De rechtszaak stelt dat de proclamatie die bidden in openbare scholen in Quebec verbiedt, ongrondwettelijk is.
Moslimorganisaties in Canada vragen de rechter om een provinciale proclamatie in Quebec, die religieuze activiteiten in scholen verbiedt, ongrondwettig te verklaren.

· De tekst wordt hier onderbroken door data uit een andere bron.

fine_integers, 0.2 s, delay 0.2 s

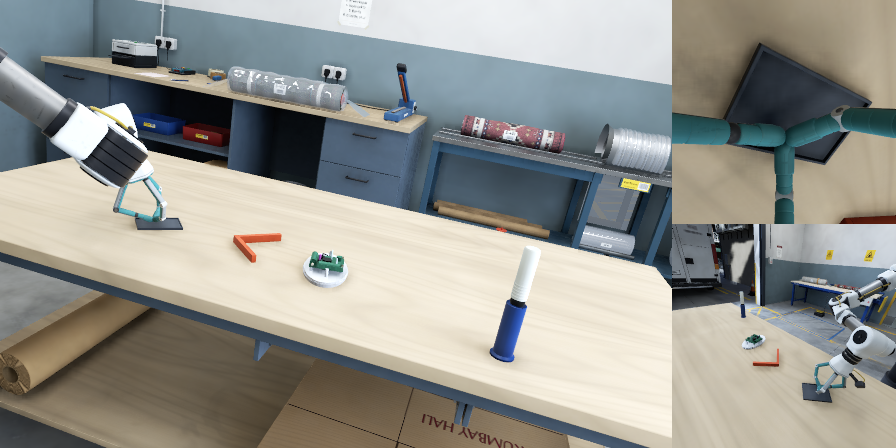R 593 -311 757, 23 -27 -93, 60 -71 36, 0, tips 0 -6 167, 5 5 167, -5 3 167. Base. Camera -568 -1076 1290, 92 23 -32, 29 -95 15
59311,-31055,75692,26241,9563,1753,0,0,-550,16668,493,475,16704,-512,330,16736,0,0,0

Zes groepen – waaronder de Muslim Association of Canada, het Canadian Muslim Forum en vier lokale organisaties – hebben deze week een rechtszaak aangespannen waarin zij het Quebec Superior Court vragen om de verordening die alle vormen van gebed in openbare scholen verbiedt “grondwettelijk ongeldig, ontoepasselijk, onuitvoerbaar of nietig te verklaren”.

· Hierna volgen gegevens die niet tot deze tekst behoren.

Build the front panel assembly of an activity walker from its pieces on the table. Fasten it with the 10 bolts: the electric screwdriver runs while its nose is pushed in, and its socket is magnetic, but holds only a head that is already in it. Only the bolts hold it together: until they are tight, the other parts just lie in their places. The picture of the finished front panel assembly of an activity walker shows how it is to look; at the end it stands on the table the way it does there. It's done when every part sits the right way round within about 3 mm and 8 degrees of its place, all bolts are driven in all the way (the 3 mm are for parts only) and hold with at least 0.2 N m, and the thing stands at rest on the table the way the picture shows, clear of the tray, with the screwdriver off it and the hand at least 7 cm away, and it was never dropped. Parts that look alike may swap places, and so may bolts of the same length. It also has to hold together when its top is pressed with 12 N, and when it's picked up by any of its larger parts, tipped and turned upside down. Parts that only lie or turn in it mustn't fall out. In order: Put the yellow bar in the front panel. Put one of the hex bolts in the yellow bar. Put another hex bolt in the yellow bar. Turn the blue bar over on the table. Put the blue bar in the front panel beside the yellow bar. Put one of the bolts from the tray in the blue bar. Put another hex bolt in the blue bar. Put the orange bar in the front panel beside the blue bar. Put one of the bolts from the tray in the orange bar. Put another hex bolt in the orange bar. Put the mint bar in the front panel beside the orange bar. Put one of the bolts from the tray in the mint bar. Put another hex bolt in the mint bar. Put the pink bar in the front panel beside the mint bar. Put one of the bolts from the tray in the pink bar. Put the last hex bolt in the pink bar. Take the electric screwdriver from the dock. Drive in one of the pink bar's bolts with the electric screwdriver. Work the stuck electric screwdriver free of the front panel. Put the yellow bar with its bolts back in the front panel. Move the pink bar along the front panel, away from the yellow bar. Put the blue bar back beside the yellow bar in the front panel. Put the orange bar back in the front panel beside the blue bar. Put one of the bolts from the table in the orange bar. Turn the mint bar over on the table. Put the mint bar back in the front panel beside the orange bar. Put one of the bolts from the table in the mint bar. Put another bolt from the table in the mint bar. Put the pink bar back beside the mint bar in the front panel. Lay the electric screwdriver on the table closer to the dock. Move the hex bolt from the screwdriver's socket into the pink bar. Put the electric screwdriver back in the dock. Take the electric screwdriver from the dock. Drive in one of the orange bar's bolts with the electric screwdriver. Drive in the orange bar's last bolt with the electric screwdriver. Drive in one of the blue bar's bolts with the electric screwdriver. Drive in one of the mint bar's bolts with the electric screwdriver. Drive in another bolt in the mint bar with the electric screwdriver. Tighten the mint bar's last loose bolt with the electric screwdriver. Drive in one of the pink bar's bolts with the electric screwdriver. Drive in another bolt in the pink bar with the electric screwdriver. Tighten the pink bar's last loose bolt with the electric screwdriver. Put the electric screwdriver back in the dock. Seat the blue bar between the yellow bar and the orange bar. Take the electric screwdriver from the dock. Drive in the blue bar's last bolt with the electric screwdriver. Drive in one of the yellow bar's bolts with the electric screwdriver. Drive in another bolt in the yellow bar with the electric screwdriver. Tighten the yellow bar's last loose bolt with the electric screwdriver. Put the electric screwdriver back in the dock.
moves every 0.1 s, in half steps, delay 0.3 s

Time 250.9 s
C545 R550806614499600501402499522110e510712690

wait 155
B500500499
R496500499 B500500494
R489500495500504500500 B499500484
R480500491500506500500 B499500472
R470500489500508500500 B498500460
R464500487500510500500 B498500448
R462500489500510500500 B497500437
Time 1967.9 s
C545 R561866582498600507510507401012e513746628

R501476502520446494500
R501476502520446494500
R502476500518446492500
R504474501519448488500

“De aanklagers verzoeken om een declaratoire uitspraak over de interpretatie die moet worden gegeven aan de beginselen van laïciteit en religieuze neutraliteit van de staat, zodat deze beginselen niet kunnen worden gebruikt om gebeden of andere religieuze praktijken op openbare plaatsen te verbieden”, aldus het verzoekschrift.

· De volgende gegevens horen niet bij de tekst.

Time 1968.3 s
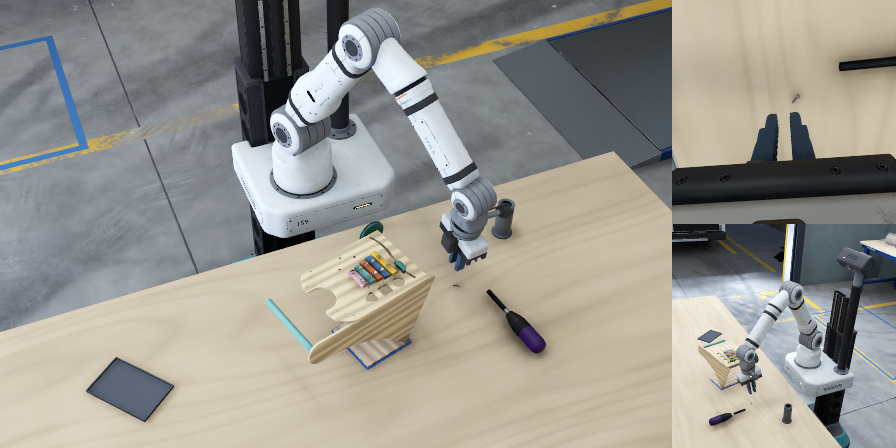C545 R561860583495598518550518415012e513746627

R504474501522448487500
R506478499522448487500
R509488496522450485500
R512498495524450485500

De groepen stellen dat het bevel discriminerend is en in strijd met het Canadese Handvest van Rechten en Vrijheden.
De richtlijn van minister van Onderwijs Bernard Drainville die gebeden in scholen verbiedt, werd op 19 april aangekondigd nadat er berichten waren over ten minste twee Canadese scholen die leerlingen toestonden op schoolterreinen samen te komen om te bidden.
Drainville vaardigde een richtlijn uit die elke vorm van religieuze activiteit formeel verbood, zowel in scholen, beroepsopleidingscentra als centra voor volwassenenonderwijs.
Destijds verdedigde hij zijn uitspraak door te stellen dat schoolruimten niet mogen worden gebruikt “in feite en in schijn, voor religieuze praktijken zoals open gebeden of andere soortgelijke praktijken”.
In hun rechtszaak schrijven de groepen dat het secularisme van de staat tot doel heeft ervoor te zorgen dat de staat niet religieus is.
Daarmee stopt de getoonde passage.